For all users, CPSS can analyze the small RNA deep sequencing datain different
architecture: single and paired.
By using CPSS, small RNA NGS data can be analyzed systematically in one platform after a single submission of data by integration of annotation and functional analysis of novel and/or differentially expressed miRNAs. CPSS generates an analysis report including: 1) annotation analysis, which provides a comprehensive analysis for small RNA transcriptome, such as the length distribution and genome mapping of the sequencing reads, small RNA annotation, prediction of novel miRNAs, identification of differentially expressed miRNAs, piRNAs and other small RNAs between samples, and detection of miRNA SNPs and isoforms; 2) functional analysis, which provides the functional analysis of miRNAs, e.g. predicting miRNA target genes by multi-tools, enriching Gene Ontology terms (GO), performing signalling pathways, and protein-protein interaction (PPI) analysis for the predicted genes.
1. If users provide an email address, our server will send a reminder email to users when the job is done. Users could get the results after receiving the reminder email.
2. When uploaded to CPSS, the data should be in a specified file format (*.fa or *.gz). And a Seq-clean program was provided in CPSS package (http://mcg.ustc.edu.cn/bsc/sdap/sdap_tools.html), which could perform the transformation of raw data form Illumina Genome Analyzer, 454 FLX instrument. The FASTA format (*.fa) files can be further compressed into *.gz format using a software that can be found in http://www.7-zip.org/download.html for free. Several small RNA NGS data from different species are provided in CPSS, and users could download these data to test our web server. In addition, the maximum allowable size of data input is not limited..
3. Users should choose the reference genome through a scroll bar for sequence reads alignment. Currently, CPSS is used for the analysis of small RNA deep sequencing data from ten organisms, and will be extended to the analysis of data from more species in near future.
4. All the reads were classified into two groups, mapped and unmapped tags, based on whether they can be mapped onto the reference genome using the SOAP2 program. The mapped tags are then aligned against miRBase, Rfam, repeat database, and the coding region of reference genome, and be grouped as miRNA, other small RNA, mRNA, genomic repeats, or unclassified reads if they can not be assigned to any of the above groups. For detection of piRNAs from NGS data, all know piRNA sequences were download from NCBI Nucleotide database for three species (Homo, Mus, and Rattus), and the index was created by makeblastdb in Blast 2.2.5 package.

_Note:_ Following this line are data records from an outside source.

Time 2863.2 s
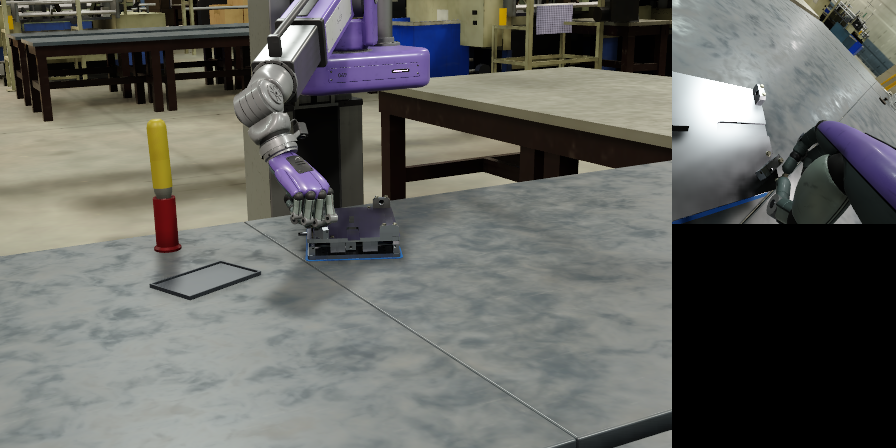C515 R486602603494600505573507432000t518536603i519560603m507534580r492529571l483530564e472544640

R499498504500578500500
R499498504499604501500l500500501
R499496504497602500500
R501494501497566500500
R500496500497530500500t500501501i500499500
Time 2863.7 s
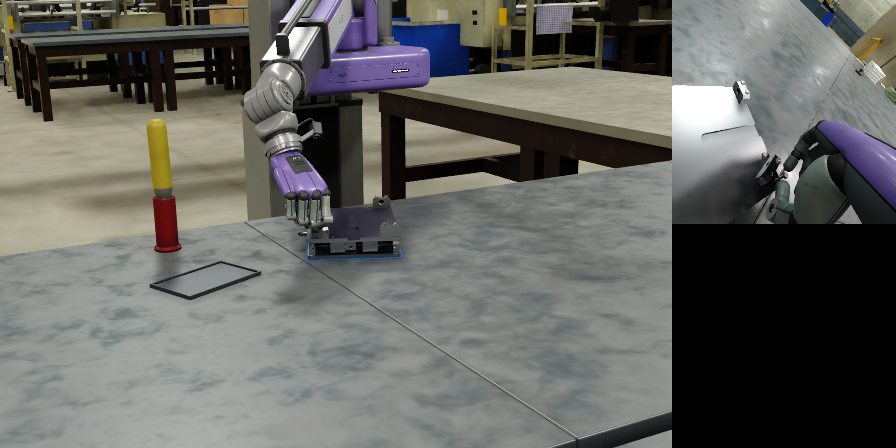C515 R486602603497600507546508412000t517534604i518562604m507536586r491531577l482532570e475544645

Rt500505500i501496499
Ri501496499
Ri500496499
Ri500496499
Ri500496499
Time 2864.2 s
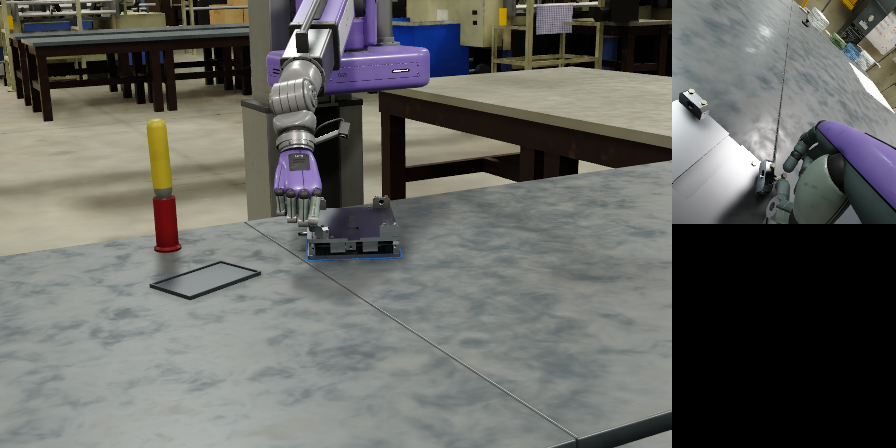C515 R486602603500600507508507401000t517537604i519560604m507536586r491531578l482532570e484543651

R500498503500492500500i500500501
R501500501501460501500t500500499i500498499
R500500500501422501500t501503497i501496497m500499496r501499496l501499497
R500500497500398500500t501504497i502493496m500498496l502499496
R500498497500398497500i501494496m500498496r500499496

And the genome mapped sequences were matched to the piRNA index by blastn.
Parameters for SOAP2.
M: Match mode 0:exact match 2:1 mismatch 3:all 4:best hits.
v: Maximum number of mismatches.
r: Report repeat hits 0:none 1:random one.
Parameters for BlastN.
E: Blast e-value.
5. To identify miRNA isoforms for the known miRNAs from NGS data, we applied several filters in the analysis packages. First, the reads classified into isoforms must be numbered above 3 times in the data. Second, every isoform considered in the analysis must contribute in more than 10% to the total number of all tags annotationed into the same miRNA. Third, we used Z-score option to exclude the sequencing errors
6. Users could choose mireap or miRdeep to predict novel miRNAs for small RNA NGS data from differrnt species.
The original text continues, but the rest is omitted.